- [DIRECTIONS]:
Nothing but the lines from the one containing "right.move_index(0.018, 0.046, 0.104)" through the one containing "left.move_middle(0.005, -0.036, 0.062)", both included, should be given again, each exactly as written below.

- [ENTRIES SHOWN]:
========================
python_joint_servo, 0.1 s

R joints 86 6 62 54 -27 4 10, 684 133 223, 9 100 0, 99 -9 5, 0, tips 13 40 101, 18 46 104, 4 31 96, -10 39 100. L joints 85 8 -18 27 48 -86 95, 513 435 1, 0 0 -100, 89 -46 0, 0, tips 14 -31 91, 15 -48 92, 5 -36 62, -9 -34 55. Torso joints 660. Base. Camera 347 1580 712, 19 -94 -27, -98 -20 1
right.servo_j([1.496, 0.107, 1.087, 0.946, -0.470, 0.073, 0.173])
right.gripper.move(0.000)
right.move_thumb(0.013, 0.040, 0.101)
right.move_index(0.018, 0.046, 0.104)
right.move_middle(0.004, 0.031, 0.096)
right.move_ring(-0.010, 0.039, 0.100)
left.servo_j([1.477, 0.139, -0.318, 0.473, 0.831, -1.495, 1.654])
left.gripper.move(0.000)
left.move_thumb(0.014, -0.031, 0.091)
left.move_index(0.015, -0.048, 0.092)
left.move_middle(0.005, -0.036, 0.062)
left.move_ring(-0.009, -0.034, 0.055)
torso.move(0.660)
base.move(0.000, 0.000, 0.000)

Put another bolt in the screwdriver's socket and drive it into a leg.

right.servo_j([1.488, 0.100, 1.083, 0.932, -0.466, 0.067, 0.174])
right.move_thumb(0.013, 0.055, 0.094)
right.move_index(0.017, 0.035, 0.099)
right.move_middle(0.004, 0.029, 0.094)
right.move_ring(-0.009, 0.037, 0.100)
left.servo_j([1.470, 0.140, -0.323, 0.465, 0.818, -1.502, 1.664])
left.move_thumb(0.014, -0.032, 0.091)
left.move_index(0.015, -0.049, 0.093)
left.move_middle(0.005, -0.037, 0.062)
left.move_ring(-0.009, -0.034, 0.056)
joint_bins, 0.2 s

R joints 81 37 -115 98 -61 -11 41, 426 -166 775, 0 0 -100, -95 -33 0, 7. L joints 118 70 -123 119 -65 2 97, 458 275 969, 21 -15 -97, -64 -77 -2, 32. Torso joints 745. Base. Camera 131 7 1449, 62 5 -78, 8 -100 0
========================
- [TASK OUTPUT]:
right.move_index(0.018, 0.046, 0.104)
right.move_middle(0.004, 0.031, 0.096)
right.move_ring(-0.010, 0.039, 0.100)
left.servo_j([1.477, 0.139, -0.318, 0.473, 0.831, -1.495, 1.654])
left.gripper.move(0.000)
left.move_thumb(0.014, -0.031, 0.091)
left.move_index(0.015, -0.048, 0.092)
left.move_middle(0.005, -0.036, 0.062)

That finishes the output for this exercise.